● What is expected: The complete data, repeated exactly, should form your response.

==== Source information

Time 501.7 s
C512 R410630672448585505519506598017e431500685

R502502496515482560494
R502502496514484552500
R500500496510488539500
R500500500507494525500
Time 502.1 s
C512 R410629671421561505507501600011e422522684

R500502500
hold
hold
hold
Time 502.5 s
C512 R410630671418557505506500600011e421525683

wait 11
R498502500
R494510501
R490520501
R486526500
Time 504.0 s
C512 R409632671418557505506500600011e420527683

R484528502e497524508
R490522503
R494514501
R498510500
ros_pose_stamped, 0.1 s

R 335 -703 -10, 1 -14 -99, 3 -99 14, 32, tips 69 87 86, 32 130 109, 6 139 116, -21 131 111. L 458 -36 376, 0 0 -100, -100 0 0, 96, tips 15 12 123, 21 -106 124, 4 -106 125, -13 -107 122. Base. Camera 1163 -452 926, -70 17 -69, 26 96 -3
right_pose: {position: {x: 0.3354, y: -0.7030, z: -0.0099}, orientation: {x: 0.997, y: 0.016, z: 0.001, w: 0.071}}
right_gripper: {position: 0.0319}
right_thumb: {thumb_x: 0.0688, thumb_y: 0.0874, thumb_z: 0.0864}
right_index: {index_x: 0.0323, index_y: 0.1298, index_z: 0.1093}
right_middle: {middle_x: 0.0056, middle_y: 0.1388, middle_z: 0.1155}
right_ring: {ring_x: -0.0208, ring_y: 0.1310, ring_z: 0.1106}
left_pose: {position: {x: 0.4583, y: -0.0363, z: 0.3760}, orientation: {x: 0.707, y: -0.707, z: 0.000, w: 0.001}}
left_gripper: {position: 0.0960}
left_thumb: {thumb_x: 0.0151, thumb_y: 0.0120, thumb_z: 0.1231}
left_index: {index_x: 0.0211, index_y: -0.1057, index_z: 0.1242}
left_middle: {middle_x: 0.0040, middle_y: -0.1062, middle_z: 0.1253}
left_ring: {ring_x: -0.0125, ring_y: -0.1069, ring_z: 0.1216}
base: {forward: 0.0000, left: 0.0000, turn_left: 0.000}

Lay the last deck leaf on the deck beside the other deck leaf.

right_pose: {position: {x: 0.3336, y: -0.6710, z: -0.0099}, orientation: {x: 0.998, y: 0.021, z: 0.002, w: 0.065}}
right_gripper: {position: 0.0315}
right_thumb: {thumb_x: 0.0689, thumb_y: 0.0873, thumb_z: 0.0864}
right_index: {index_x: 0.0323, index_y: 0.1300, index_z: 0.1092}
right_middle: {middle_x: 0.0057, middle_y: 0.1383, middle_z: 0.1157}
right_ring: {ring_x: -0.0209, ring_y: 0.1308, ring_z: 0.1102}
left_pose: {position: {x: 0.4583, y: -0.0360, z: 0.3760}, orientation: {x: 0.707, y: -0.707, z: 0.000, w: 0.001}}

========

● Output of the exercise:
Time 501.7 s
C512 R410630672448585505519506598017e431500685

R502502496515482560494
R502502496514484552500
R500500496510488539500
R500500500507494525500
Time 502.1 s
C512 R410629671421561505507501600011e422522684

R500502500
hold
hold
hold
Time 502.5 s
C512 R410630671418557505506500600011e421525683

wait 11
R498502500
R494510501
R490520501
R486526500
Time 504.0 s
C512 R409632671418557505506500600011e420527683

R484528502e497524508
R490522503
R494514501
R498510500
ros_pose_stamped, 0.1 s

R 335 -703 -10, 1 -14 -99, 3 -99 14, 32, tips 69 87 86, 32 130 109, 6 139 116, -21 131 111. L 458 -36 376, 0 0 -100, -100 0 0, 96, tips 15 12 123, 21 -106 124, 4 -106 125, -13 -107 122. Base. Camera 1163 -452 926, -70 17 -69, 26 96 -3
right_pose: {position: {x: 0.3354, y: -0.7030, z: -0.0099}, orientation: {x: 0.997, y: 0.016, z: 0.001, w: 0.071}}
right_gripper: {position: 0.0319}
right_thumb: {thumb_x: 0.0688, thumb_y: 0.0874, thumb_z: 0.0864}
right_index: {index_x: 0.0323, index_y: 0.1298, index_z: 0.1093}
right_middle: {middle_x: 0.0056, middle_y: 0.1388, middle_z: 0.1155}
right_ring: {ring_x: -0.0208, ring_y: 0.1310, ring_z: 0.1106}
left_pose: {position: {x: 0.4583, y: -0.0363, z: 0.3760}, orientation: {x: 0.707, y: -0.707, z: 0.000, w: 0.001}}
left_gripper: {position: 0.0960}
left_thumb: {thumb_x: 0.0151, thumb_y: 0.0120, thumb_z: 0.1231}
left_index: {index_x: 0.0211, index_y: -0.1057, index_z: 0.1242}
left_middle: {middle_x: 0.0040, middle_y: -0.1062, middle_z: 0.1253}
left_ring: {ring_x: -0.0125, ring_y: -0.1069, ring_z: 0.1216}
base: {forward: 0.0000, left: 0.0000, turn_left: 0.000}

Lay the last deck leaf on the deck beside the other deck leaf.

right_pose: {position: {x: 0.3336, y: -0.6710, z: -0.0099}, orientation: {x: 0.998, y: 0.021, z: 0.002, w: 0.065}}
right_gripper: {position: 0.0315}
right_thumb: {thumb_x: 0.0689, thumb_y: 0.0873, thumb_z: 0.0864}
right_index: {index_x: 0.0323, index_y: 0.1300, index_z: 0.1092}
right_middle: {middle_x: 0.0057, middle_y: 0.1383, middle_z: 0.1157}
right_ring: {ring_x: -0.0209, ring_y: 0.1308, ring_z: 0.1102}
left_pose: {position: {x: 0.4583, y: -0.0360, z: 0.3760}, orientation: {x: 0.707, y: -0.707, z: 0.000, w: 0.001}}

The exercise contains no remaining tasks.